Я все это слушал и думал: "Мерзавка, сама же меня во все это втянула, а теперь разыгрывает из себя черт знает кого…"
Я открыл глаза. Унылая картина попойки предстала предо мной во всей своей неприглядности. Но соблазн, как говорится, был. Стол, возрожденный из вчерашних объедков и водочных и винных остатков, требовательно манил к себе.
Мне было грустно видеть, как люди опохмеляются. Как они, едва придя в себя после вчерашнего, спешат нализаться повторно. Как они опять одурманивают себя, без устали поглощая убивающий душу и плоть спиртосодержащий яд.
Мне грустно было видеть, как они теряют человеческое достоинство, на глазах превращаясь в животных.
Мне, только что вернувшемуся из чистого, прозрачного, беспорочного, совершенного мира, было горько, больно и грустно видеть, как они пьют, пьянеют и свинеют.
Чтобы не видеть всего этого, я удалился в спальню…
Там я набросил на себя красное покрывало, закутался в него, став похожим на римского трибуна, и только потом деятельно присоединился к опохмеляющимся…
Одна мысль точила меня. Когда изредка мой взгляд скрещивался с зелеными глазами Ундины, я задавал себе вопрос, а было ли на самом деле это кружение в облаке золотого света?

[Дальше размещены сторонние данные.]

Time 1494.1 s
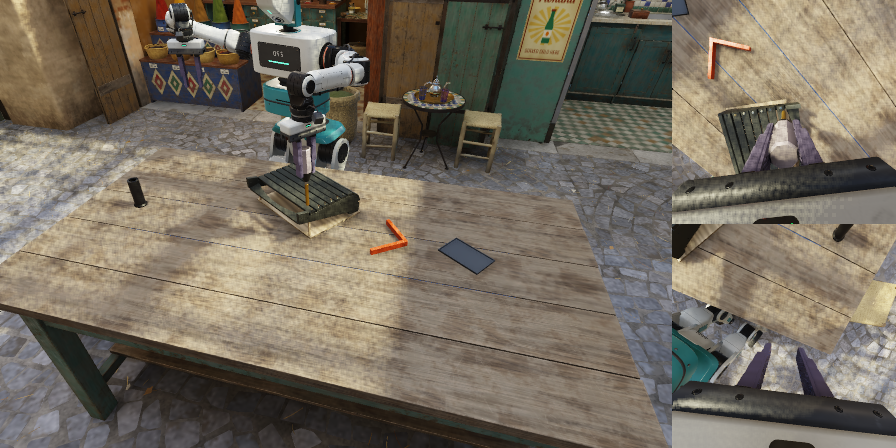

Или потусторонний мир лишь примерещился моему расстроенному воображению?
Я изводил себя этим вопросом до тех пор, пока мое внимание не привлек темный предмет, лежащий на полу недалеко от стола.

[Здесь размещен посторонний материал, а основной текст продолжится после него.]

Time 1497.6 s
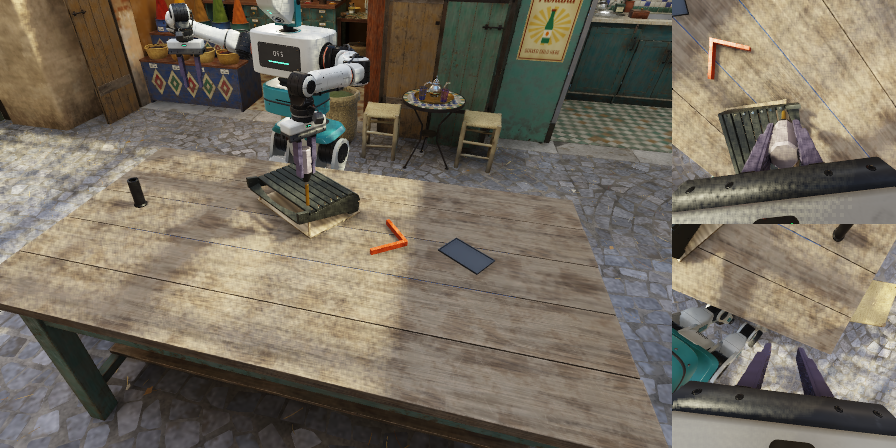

Присмотревшись, я понял, что это были мои скомканные черные трусы…
"Наше время уже хотя бы тем прекрасно, что даже у евреев нет проблем с выездом за границу", — с удовлетворением отметил как-то Симеон Шварц.

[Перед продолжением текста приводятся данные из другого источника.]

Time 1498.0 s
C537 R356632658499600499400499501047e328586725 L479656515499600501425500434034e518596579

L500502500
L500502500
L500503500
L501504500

Справедливость этого высказывания мне и моей будущей попутчице удалось испытать на себе, когда мы в течение одного дня решили все вопросы, связанные с отъездом.
Итак, светлые мечты о Париже почти сбылись. "Почти" потому, что вместо Парижа я почему-то оказался в Венеции. И не один…
…Итак, мы в Венеции. Мы — это я и Дина.
Парижу придется подождать. Может, на обратном пути…
Всем известно, что попасть в отель "Карлтон" можно было только со стороны Большого Канала. Так и подрулили мы к входу в этот гостиничный четырехзвездный рай на гондоле в день приезда, оставив арендованную машину в платном гараже на площади Рима.
Гондольер, огромный детина с шулерскими усиками на симпатичном, с красноватым индейским отливом, лице, в традиционной шляпе и короткой тесной куртке, всем своим видом взывал к оперной арии.
Я, может, что-нибудь бы и спел. Что-нибудь частушечное или вызывающе залихватское, вроде "Марша Буденного" или "Ехал на ярмарку Ванька-холуй…", если бы не запела Дина. Завороженные ее пением туристы приняли Дину либо за сумасшедшую, либо за артистку, участвующую в рекламном шоу.
Дина пела не известную мне песню. На не известном мне языке. Вернее сказать, на несуществующем языке. Думаю, это была песнь души.